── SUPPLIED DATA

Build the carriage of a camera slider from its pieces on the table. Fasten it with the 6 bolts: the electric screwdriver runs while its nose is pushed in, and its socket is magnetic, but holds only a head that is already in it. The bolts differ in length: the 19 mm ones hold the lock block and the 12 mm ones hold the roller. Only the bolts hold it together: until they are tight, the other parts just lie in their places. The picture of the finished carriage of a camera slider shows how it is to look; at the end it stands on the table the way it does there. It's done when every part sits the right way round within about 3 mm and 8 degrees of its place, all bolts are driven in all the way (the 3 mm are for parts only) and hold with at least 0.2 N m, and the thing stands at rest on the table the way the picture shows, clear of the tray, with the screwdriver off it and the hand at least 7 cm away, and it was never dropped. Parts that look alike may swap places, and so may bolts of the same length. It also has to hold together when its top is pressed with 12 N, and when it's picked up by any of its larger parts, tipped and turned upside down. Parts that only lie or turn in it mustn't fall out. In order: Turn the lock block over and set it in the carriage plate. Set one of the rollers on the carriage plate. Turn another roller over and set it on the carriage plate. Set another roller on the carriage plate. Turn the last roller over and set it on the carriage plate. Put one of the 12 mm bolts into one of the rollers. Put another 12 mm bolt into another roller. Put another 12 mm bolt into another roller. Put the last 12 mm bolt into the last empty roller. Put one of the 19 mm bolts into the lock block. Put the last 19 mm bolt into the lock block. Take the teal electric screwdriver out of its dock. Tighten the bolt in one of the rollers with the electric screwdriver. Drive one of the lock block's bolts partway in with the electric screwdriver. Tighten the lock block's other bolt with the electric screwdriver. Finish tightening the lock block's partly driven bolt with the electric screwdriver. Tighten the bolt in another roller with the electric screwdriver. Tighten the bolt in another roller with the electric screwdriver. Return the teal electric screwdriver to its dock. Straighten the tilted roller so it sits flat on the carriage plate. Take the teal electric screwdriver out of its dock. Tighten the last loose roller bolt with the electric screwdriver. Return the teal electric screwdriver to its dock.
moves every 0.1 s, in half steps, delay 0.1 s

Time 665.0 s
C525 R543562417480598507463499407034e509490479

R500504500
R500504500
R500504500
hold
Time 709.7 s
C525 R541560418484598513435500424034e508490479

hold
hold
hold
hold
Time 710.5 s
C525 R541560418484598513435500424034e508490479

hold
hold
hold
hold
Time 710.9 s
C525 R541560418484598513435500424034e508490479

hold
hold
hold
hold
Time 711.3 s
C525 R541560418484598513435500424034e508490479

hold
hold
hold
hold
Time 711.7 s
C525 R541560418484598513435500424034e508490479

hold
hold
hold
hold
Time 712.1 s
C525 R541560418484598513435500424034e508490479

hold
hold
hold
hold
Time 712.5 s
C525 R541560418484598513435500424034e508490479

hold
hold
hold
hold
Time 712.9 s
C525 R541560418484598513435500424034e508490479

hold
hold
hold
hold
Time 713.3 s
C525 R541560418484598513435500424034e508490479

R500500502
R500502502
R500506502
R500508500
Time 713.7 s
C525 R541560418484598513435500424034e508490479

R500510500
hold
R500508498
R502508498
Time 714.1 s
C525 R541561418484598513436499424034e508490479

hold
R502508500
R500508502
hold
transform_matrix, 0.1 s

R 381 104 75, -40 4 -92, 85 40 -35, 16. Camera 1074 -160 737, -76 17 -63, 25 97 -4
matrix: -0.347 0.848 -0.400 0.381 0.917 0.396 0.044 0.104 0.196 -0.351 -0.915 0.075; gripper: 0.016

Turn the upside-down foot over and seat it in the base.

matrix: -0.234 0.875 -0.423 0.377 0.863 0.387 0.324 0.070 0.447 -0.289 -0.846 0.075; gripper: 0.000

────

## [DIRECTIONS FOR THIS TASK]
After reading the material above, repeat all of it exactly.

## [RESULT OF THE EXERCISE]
Build the carriage of a camera slider from its pieces on the table. Fasten it with the 6 bolts: the electric screwdriver runs while its nose is pushed in, and its socket is magnetic, but holds only a head that is already in it. The bolts differ in length: the 19 mm ones hold the lock block and the 12 mm ones hold the roller. Only the bolts hold it together: until they are tight, the other parts just lie in their places. The picture of the finished carriage of a camera slider shows how it is to look; at the end it stands on the table the way it does there. It's done when every part sits the right way round within about 3 mm and 8 degrees of its place, all bolts are driven in all the way (the 3 mm are for parts only) and hold with at least 0.2 N m, and the thing stands at rest on the table the way the picture shows, clear of the tray, with the screwdriver off it and the hand at least 7 cm away, and it was never dropped. Parts that look alike may swap places, and so may bolts of the same length. It also has to hold together when its top is pressed with 12 N, and when it's picked up by any of its larger parts, tipped and turned upside down. Parts that only lie or turn in it mustn't fall out. In order: Turn the lock block over and set it in the carriage plate. Set one of the rollers on the carriage plate. Turn another roller over and set it on the carriage plate. Set another roller on the carriage plate. Turn the last roller over and set it on the carriage plate. Put one of the 12 mm bolts into one of the rollers. Put another 12 mm bolt into another roller. Put another 12 mm bolt into another roller. Put the last 12 mm bolt into the last empty roller. Put one of the 19 mm bolts into the lock block. Put the last 19 mm bolt into the lock block. Take the teal electric screwdriver out of its dock. Tighten the bolt in one of the rollers with the electric screwdriver. Drive one of the lock block's bolts partway in with the electric screwdriver. Tighten the lock block's other bolt with the electric screwdriver. Finish tightening the lock block's partly driven bolt with the electric screwdriver. Tighten the bolt in another roller with the electric screwdriver. Tighten the bolt in another roller with the electric screwdriver. Return the teal electric screwdriver to its dock. Straighten the tilted roller so it sits flat on the carriage plate. Take the teal electric screwdriver out of its dock. Tighten the last loose roller bolt with the electric screwdriver. Return the teal electric screwdriver to its dock.
moves every 0.1 s, in half steps, delay 0.1 s

Time 665.0 s
C525 R543562417480598507463499407034e509490479

R500504500
R500504500
R500504500
hold
Time 709.7 s
C525 R541560418484598513435500424034e508490479

hold
hold
hold
hold
Time 710.5 s
C525 R541560418484598513435500424034e508490479

hold
hold
hold
hold
Time 710.9 s
C525 R541560418484598513435500424034e508490479

hold
hold
hold
hold
Time 711.3 s
C525 R541560418484598513435500424034e508490479

hold
hold
hold
hold
Time 711.7 s
C525 R541560418484598513435500424034e508490479

hold
hold
hold
hold
Time 712.1 s
C525 R541560418484598513435500424034e508490479

hold
hold
hold
hold
Time 712.5 s
C525 R541560418484598513435500424034e508490479

hold
hold
hold
hold
Time 712.9 s
C525 R541560418484598513435500424034e508490479

hold
hold
hold
hold
Time 713.3 s
C525 R541560418484598513435500424034e508490479

R500500502
R500502502
R500506502
R500508500
Time 713.7 s
C525 R541560418484598513435500424034e508490479

R500510500
hold
R500508498
R502508498
Time 714.1 s
C525 R541561418484598513436499424034e508490479

hold
R502508500
R500508502
hold
transform_matrix, 0.1 s

R 381 104 75, -40 4 -92, 85 40 -35, 16. Camera 1074 -160 737, -76 17 -63, 25 97 -4
matrix: -0.347 0.848 -0.400 0.381 0.917 0.396 0.044 0.104 0.196 -0.351 -0.915 0.075; gripper: 0.016

Turn the upside-down foot over and seat it in the base.

matrix: -0.234 0.875 -0.423 0.377 0.863 0.387 0.324 0.070 0.447 -0.289 -0.846 0.075; gripper: 0.000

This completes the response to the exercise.